The nature of ordinary consciousness:
  1. Ordinary state of consciousness is not natural or given.
  2. Most of our lives are spent in consensus reality made by our culture.
  3. Consciousness, not our sense organs, is really our origin of perception, and one way to begin to see the arbitrariness of our consciousness is to apply the assumption that order of consciousness is somehow natural or given to the perceptual situation.
  4. Most of us deal with this agreement by simply assuming that those who disagree with us or wrong, but our own perceptions and consciousness are the standard of normality and righteousness, and that other people cannot observe or think well and / or are lying, evil, or mentally ill.
  5. Perception can be highly selective and filtered.
  6. Unknown information passes right through the mind without making a match.
  7. Enculturation
    1. The culture trains in you what is "good", "holy", "natural", and what is "bad", "evil", "unnatural." They reward you for the good and punish you for the bad.
    2. The culture you live in thinks its culture is the best, and other cultures are bad.
    3. Stages of culturation
      1. Infancy
        1. A person's innate learning capacity may be highest of all in infancy, for the infant has to learn to construct the consensus reality of his culture.
        2. The structuring / programming of our consciousness that takes place in early infancy is probably the most persistent and most implicit of all the programming and learning, for at that time we have no other framework to compare it with.
      2. Childhood
        1. Attained a basic membership in the consensus reality of his culture but not complete his consciousness is shaped to fit consensus reality is through the medium of language.
      3. Adolescence
        1. Very much a member of the consensus reality of his culture: his  ordinary state of consciousness is well adapted to fit into it.
        2. A fair degree of control over his physical environment.
      4. Adulthood
        1. Full-fledged members of the consensus reality: they both maintain it through their interaction with their peers and are shaped by and by parts of it.
        2. Because of the power over physical reality given them by their consensus reality state of consciousness, adults are the most free; yet, because they are the most thoroughly indoctrinated in consensus reality, they are the most bound.
      5. Senescence
        1. Potentials deteriorating, breakdown may alter the structure.

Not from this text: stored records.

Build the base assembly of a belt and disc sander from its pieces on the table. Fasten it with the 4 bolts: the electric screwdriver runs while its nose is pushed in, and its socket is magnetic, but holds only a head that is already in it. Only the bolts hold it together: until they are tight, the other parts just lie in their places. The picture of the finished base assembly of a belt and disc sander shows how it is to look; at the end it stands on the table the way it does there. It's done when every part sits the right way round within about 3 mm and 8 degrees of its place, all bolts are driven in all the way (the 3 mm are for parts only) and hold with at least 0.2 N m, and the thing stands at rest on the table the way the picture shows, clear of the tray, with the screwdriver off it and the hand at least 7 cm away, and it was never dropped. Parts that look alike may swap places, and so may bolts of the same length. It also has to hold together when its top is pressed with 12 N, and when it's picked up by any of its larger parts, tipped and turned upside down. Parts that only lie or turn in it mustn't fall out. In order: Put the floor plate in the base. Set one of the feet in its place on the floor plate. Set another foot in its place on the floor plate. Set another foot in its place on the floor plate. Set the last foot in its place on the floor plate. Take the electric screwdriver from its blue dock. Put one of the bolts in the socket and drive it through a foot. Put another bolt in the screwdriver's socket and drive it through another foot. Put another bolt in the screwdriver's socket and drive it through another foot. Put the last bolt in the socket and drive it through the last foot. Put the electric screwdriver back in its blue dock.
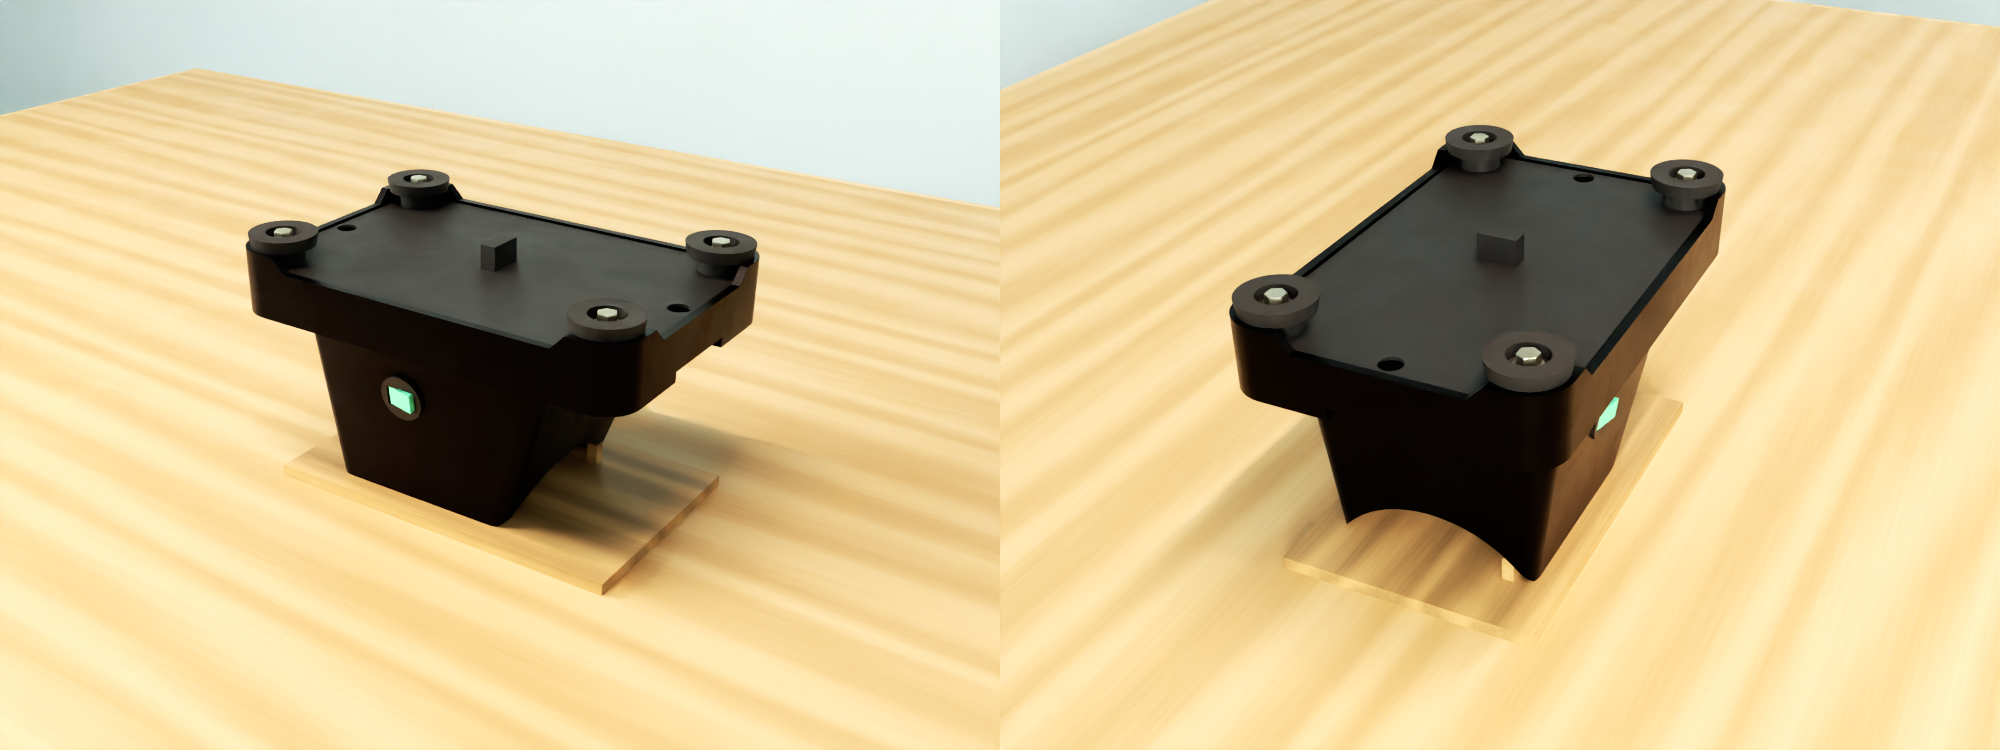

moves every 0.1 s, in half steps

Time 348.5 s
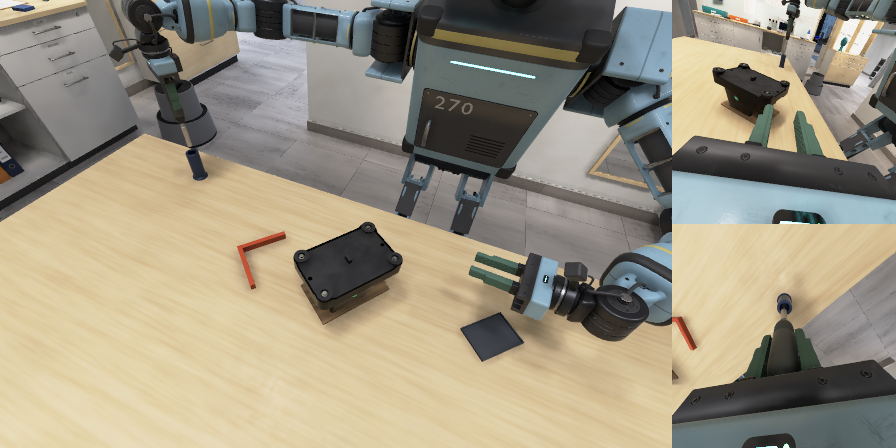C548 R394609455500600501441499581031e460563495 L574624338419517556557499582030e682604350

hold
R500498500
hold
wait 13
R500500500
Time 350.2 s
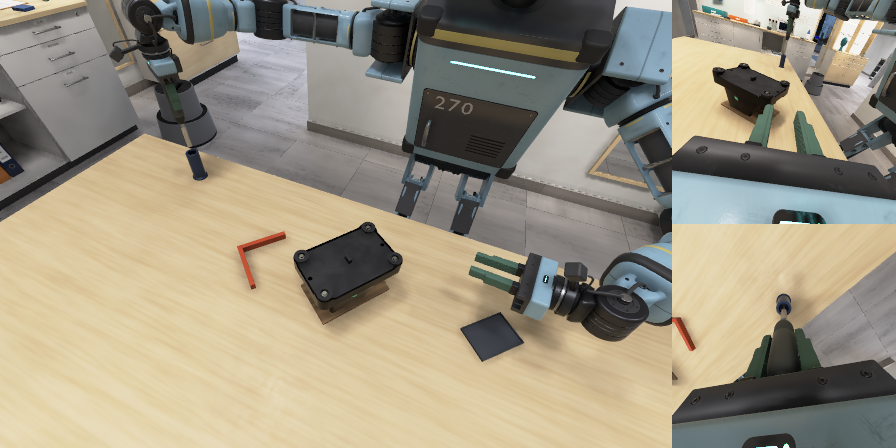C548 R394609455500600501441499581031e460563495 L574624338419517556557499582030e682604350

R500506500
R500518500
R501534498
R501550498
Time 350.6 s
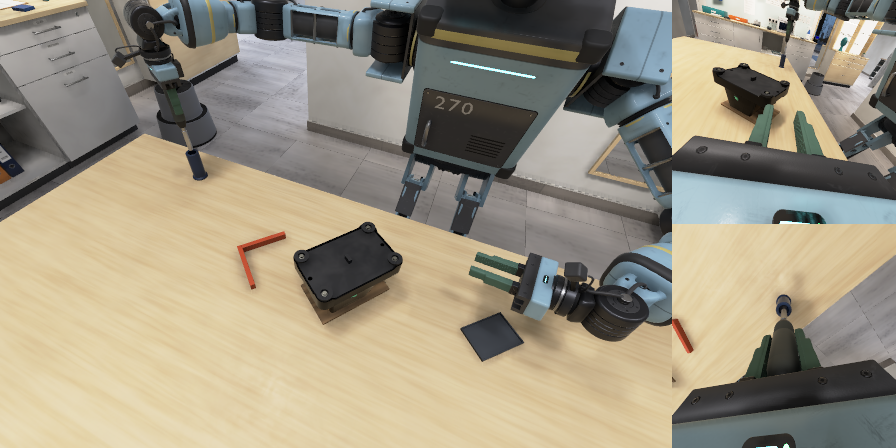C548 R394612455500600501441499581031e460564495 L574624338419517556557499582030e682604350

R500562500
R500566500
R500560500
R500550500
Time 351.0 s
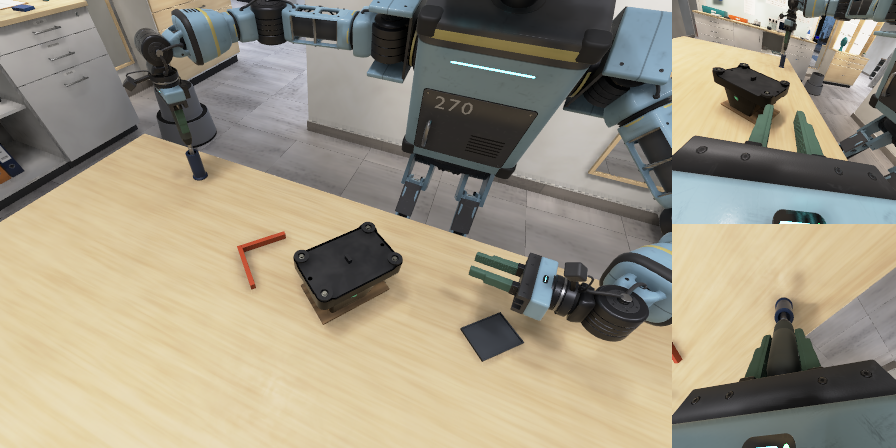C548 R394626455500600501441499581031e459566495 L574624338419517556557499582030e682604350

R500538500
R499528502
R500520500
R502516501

        2. To old to participate actively in the affairs of his culture.
  8. The complexity of consciousness.
    1. Mental
      1. Cognitive experience
      2. Philosophies and world views
      3. (Implicit) beliefs
      4. Perceptual learning, conditionings, language structure, and a priori categories.
    2. Emotional
      1. Emotional experience
      2. Likes and dislikes
      3. Defense mechanisms in unconscious complexes.
      4. Pleasure-pain conditioning and instincts.
    3. Bodily
      1. Bodily experience
      2. Complex skills and style of movement.

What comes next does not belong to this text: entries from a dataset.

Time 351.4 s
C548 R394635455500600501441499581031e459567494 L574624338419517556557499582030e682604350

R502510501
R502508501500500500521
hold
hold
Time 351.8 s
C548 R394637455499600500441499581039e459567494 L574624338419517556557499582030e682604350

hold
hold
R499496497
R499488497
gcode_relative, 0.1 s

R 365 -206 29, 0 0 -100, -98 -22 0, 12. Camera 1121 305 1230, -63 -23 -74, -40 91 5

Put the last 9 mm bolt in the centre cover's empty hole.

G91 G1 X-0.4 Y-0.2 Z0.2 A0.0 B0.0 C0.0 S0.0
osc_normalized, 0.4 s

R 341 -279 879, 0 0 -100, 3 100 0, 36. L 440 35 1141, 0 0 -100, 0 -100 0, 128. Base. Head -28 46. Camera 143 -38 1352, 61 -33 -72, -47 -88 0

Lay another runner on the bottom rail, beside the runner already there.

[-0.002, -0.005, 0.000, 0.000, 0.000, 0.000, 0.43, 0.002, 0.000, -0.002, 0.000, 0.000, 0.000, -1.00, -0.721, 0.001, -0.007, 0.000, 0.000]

      3. Chronic muscle sets and posture.
      4. Reflexes, instincts, and simple motor patterns.
    4. Combination of one or two
Discrete states of consiousness:
  1. Mapping experiences
    1. Types of consciousness
      1. Ordinary consciousness
        1. Low ability to hallucinate.
        2. High rationality
      2. REM dreaming
        1. High ability to hallucinate.
        2. Low rationality
      3. Lucid dreaming
        1. High ability to hallucinate.
        2. High rationality
  2. Definition
    1. A unique configuration or system of psychological structures or subsystems.
    2. To understand a discrete states of consciousness, we must grasp the nature of the parts, psychological o structures/subsystems that compose it, and we must take into account the Gestalt properties that arise from the overall system-- that  properties that aren't an obvious result of their functioning of the parts.

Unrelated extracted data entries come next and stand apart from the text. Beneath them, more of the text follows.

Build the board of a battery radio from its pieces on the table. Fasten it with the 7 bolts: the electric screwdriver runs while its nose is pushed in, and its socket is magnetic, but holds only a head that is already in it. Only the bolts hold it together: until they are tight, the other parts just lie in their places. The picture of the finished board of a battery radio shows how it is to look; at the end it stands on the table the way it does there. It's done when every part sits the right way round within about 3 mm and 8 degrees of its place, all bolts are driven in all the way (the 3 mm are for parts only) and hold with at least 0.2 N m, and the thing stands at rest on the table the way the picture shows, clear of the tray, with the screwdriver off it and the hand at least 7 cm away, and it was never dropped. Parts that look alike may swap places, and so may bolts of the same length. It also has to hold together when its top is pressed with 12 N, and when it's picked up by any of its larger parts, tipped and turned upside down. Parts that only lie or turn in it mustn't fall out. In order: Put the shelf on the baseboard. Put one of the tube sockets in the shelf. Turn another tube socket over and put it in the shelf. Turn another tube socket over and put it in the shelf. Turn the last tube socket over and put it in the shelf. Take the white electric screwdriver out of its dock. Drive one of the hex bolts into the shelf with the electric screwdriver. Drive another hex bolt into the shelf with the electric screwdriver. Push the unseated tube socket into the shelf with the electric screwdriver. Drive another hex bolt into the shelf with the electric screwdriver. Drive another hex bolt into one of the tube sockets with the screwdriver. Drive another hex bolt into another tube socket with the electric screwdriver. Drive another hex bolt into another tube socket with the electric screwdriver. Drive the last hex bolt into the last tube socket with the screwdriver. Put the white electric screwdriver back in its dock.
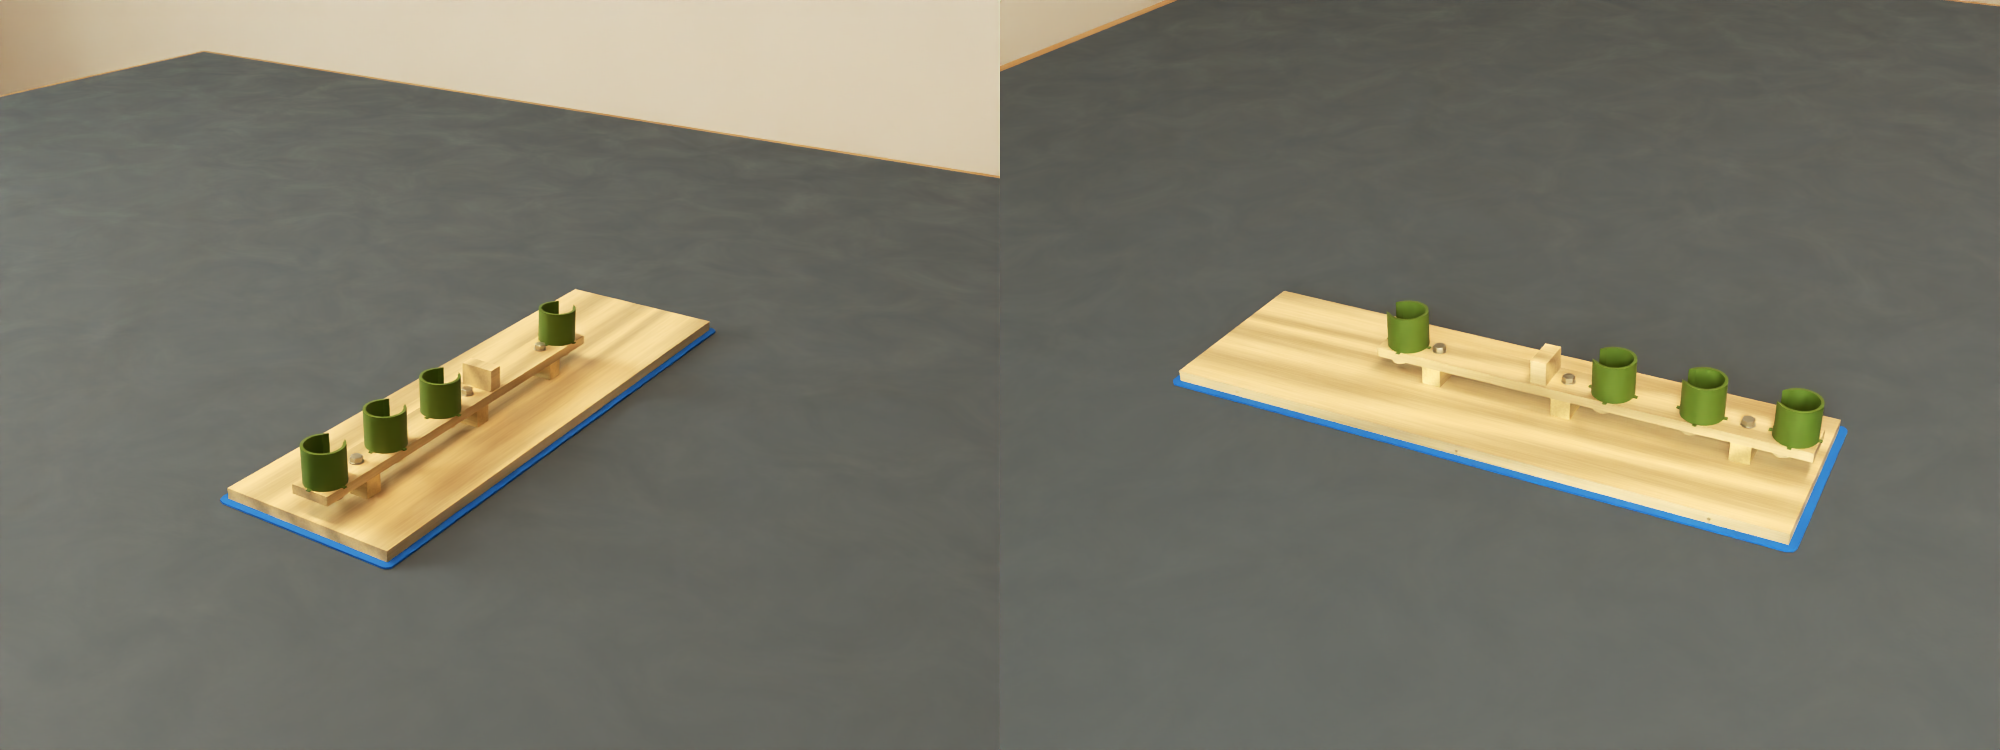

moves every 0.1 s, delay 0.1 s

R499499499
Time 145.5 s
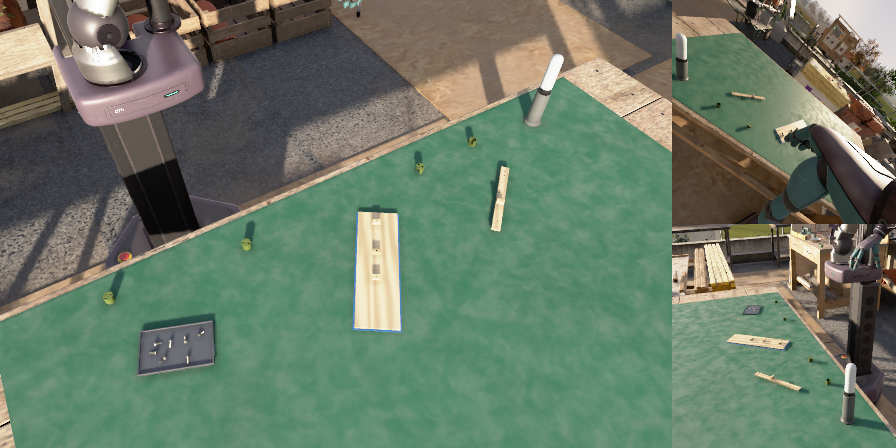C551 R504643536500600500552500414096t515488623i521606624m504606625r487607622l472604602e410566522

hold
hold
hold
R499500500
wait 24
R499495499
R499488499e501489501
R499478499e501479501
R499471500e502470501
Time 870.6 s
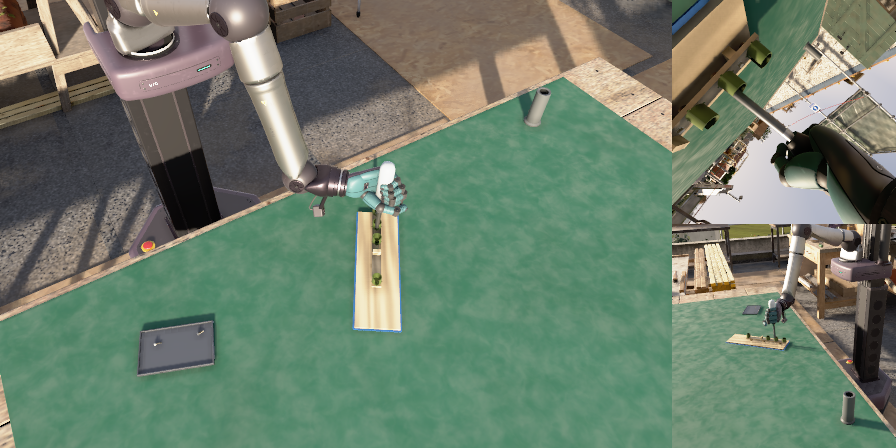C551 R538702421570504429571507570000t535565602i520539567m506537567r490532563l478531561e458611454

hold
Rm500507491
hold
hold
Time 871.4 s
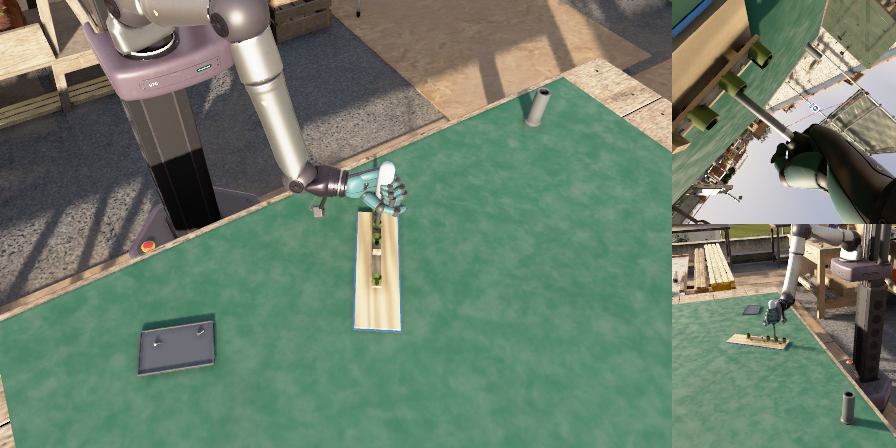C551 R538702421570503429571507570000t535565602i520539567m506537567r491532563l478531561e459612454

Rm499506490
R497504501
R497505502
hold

  3. Discreteness of states of consciousness
    1. It's immediate experiential basis is usually Gestalt pattern recognition.
    2. There has been little or no mapping of the transition from the baseline state of consciousness to the altered state.
    3. Ego states during sleep.
      1. Intact ego state
        1. Filtered consensus reality well, and there was little or no feelings of loss of reality contact.
      2. Destructuralized ego state
        1. Content was bizarre.
        2. Reality contact was impaired or lost.
      3. Restructuralized ego state
        1. Contact with reality was lost.
        2. Contact was plausible by consensus reality standards.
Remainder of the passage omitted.